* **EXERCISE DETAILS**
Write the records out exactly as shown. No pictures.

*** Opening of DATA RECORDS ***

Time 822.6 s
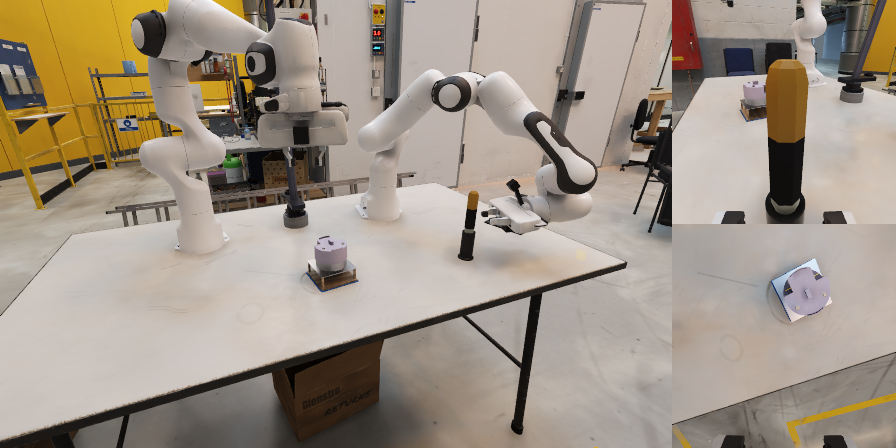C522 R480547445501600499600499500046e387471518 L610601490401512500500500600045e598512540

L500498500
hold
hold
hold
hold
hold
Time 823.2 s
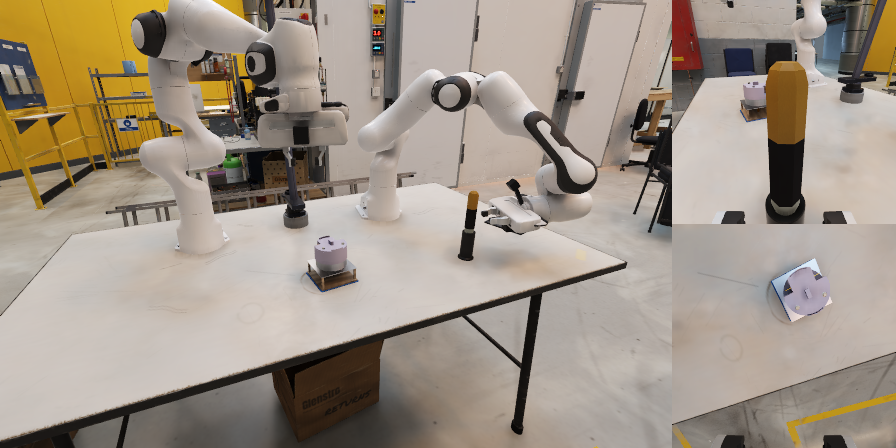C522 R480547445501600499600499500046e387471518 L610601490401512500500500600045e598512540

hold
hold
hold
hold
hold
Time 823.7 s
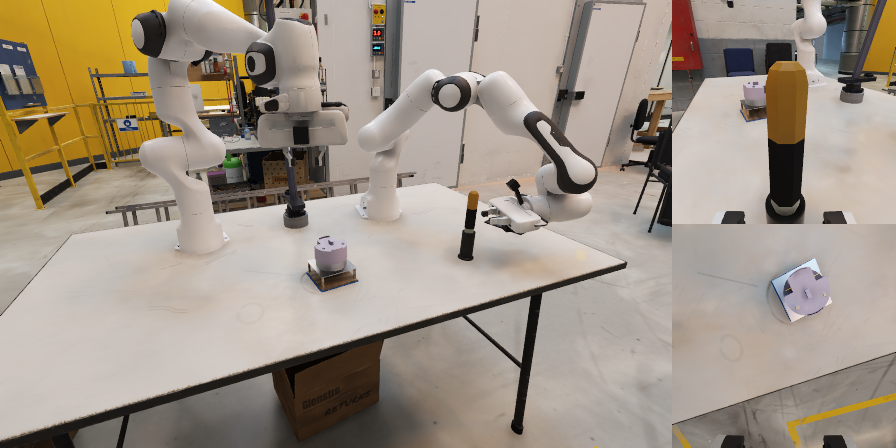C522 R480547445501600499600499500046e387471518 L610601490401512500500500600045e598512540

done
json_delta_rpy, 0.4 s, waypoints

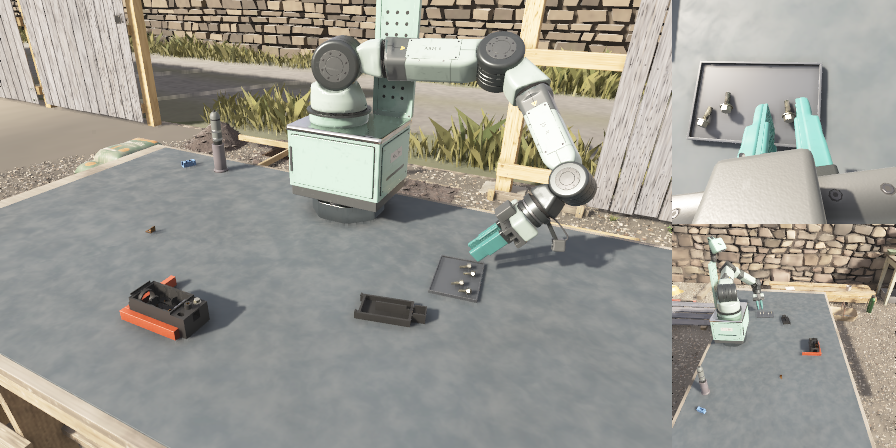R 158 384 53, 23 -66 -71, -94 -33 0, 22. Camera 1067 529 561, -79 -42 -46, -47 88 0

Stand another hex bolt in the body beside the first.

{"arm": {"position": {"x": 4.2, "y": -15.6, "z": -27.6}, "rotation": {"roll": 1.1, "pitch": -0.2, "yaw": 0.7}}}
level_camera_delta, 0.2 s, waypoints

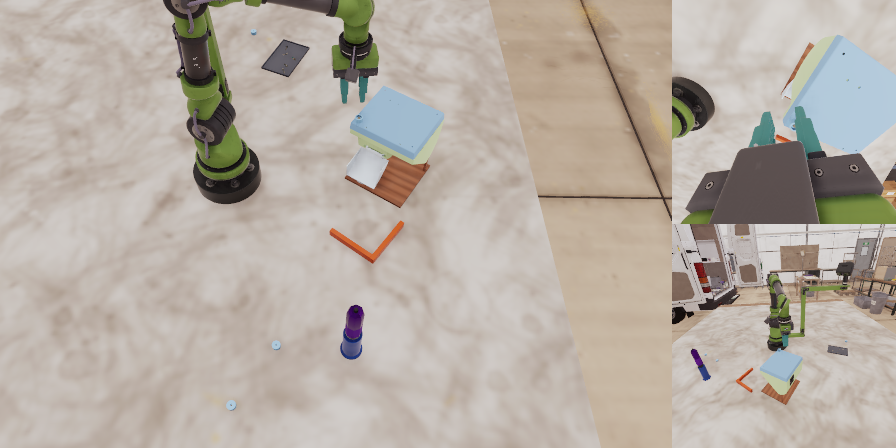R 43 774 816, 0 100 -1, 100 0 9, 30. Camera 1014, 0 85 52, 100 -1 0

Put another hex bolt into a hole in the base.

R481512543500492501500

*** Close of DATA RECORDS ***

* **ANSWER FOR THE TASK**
Time 822.6 s
C522 R480547445501600499600499500046e387471518 L610601490401512500500500600045e598512540

L500498500
hold
hold
hold
hold
hold
Time 823.2 s
C522 R480547445501600499600499500046e387471518 L610601490401512500500500600045e598512540

hold
hold
hold
hold
hold
Time 823.7 s
C522 R480547445501600499600499500046e387471518 L610601490401512500500500600045e598512540

done
json_delta_rpy, 0.4 s, waypoints

R 158 384 53, 23 -66 -71, -94 -33 0, 22. Camera 1067 529 561, -79 -42 -46, -47 88 0

Stand another hex bolt in the body beside the first.

{"arm": {"position": {"x": 4.2, "y": -15.6, "z": -27.6}, "rotation": {"roll": 1.1, "pitch": -0.2, "yaw": 0.7}}}
level_camera_delta, 0.2 s, waypoints

R 43 774 816, 0 100 -1, 100 0 9, 30. Camera 1014, 0 85 52, 100 -1 0

Put another hex bolt into a hole in the base.

R481512543500492501500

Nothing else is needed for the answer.